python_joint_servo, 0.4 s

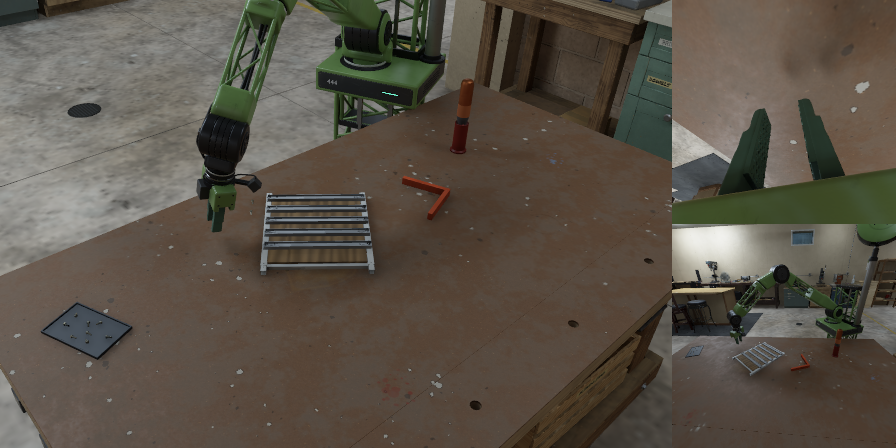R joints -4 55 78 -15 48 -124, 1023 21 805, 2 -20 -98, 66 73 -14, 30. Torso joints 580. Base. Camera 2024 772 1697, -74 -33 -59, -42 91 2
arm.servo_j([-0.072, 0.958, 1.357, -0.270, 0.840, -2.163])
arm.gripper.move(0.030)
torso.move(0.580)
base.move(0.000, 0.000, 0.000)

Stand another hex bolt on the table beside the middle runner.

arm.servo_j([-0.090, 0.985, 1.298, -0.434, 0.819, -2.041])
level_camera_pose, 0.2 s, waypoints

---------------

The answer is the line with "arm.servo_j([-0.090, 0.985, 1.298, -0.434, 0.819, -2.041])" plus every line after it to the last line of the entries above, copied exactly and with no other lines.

arm.servo_j([-0.090, 0.985, 1.298, -0.434, 0.819, -2.041])
level_camera_pose, 0.2 s, waypoints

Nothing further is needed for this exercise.